Everybody Eats” (click link to access video)

Any chance someone else in the world remembers this song from Sesame Street? It has a catchy tune and is a quick video showing people of all ages and animals of all origins, eating. Hard to know what the intention was when this was created but my sense is that it has something to do with common humanity, and recognizing this is something all of us do.

But when you are a young mother, as I was of a child who did not eat, and in fact was tube feeding my second child who was born unable to sustain his own life, it felt like me and my children were anything BUT part of common humanity. Here we are passively watching something as innocent as public television, and still feeling ostracized and singled out as “not fitting” here either.

If we are lucky enough to be born with bodies that function as we expect them to, and as we believe they “should” we have also inherited the luxury of belonging. We may even feel entitled to the parts of life that we expect to be on the horizon of choices of how we will spend our time.

But when we aren’t so lucky, we are forced to recon with our own humility. When we are different (aka, not perfect which by the way applies to every one of us) there is a loneliness that sucks all the air out of the room. Some differences are easier to mask than others.

For me, this little video struck a vulnerable chord in me as I sat in my living room, barricaded from even fitting in with the folks on Sesame Street, which is not easy to do. If they’d added just one person to that clip, that had a feeding tube, I don’t think it would have hurt so deeply.
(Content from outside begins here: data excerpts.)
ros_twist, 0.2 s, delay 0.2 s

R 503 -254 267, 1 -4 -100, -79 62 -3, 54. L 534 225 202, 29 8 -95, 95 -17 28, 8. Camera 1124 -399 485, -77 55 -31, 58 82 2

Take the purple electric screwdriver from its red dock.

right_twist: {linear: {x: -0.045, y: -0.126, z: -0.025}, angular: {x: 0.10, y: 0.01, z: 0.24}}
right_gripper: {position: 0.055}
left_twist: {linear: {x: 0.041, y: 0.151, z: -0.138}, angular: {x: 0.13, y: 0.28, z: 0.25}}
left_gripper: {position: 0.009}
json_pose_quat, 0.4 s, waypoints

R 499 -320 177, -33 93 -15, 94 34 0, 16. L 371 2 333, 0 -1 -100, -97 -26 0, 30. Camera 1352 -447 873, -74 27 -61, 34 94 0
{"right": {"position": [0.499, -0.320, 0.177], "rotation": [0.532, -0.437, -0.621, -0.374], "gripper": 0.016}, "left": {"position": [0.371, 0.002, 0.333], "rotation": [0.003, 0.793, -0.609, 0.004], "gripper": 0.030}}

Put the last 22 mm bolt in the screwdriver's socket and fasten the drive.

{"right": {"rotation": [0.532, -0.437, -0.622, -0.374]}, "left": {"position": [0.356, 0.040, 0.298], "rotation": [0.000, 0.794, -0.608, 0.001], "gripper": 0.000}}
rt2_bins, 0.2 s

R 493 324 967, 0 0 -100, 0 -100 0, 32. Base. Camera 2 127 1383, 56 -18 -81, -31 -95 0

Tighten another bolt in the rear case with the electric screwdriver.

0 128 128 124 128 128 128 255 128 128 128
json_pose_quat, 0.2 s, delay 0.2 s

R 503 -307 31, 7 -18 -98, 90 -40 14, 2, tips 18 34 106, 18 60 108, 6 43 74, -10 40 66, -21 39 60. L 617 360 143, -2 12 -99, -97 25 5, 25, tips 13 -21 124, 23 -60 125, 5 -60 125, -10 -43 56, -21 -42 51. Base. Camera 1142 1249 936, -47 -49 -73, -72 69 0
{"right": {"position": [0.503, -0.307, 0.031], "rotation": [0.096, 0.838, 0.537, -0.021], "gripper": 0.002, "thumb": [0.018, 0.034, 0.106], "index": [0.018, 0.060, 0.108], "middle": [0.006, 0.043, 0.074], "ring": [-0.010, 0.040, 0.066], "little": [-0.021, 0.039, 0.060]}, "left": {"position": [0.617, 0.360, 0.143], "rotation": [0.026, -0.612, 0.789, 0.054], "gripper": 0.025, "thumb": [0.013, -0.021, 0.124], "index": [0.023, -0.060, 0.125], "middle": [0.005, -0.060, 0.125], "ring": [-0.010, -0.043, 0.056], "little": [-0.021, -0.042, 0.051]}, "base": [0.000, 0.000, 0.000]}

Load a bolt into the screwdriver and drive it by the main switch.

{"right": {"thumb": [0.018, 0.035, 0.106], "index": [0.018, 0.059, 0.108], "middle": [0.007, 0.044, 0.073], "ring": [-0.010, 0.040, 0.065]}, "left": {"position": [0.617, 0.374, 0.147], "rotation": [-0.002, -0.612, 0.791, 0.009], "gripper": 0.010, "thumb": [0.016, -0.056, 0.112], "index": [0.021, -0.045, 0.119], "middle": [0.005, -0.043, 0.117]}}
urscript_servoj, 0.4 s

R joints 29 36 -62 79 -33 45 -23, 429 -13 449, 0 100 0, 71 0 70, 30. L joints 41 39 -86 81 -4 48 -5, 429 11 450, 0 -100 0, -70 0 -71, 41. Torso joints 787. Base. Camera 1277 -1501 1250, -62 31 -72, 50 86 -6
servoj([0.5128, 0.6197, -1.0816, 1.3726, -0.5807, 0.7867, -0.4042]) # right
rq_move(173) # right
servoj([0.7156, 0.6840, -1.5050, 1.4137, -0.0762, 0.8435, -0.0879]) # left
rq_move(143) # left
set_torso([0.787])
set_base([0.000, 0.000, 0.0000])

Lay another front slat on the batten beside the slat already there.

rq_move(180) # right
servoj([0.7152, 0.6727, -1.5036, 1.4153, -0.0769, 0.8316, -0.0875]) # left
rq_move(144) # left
If you are one of those people that gets “annoyed” when special needs conditions or differences cross over into main stream media, consider yourself at an advantage, that you can separate yourself from “THAT” club. Those of us in it have no choice, and we are reminded more often than not, that we are outsiders.

Inclusion is not about choice, its about being open to all of humanity not just the places where we ourselves belong. And if we want to be accepted, we need to extend our patience and non-judgment for others, for it to be extended to us.

Over the years, Sesame Street and some of the other PBS shows have done a superior job at recognizing the importance of integration, and providing ways for us to see ourselves in others, and for our children to do the same.

Next time you see a wheelchair user in a TV show or advertisement, try to resist the feeling of “Seriously? Does everything have to be politically correct?” To “Damn, I need to count my blessings and be grateful that I have been spared the experience of being different.”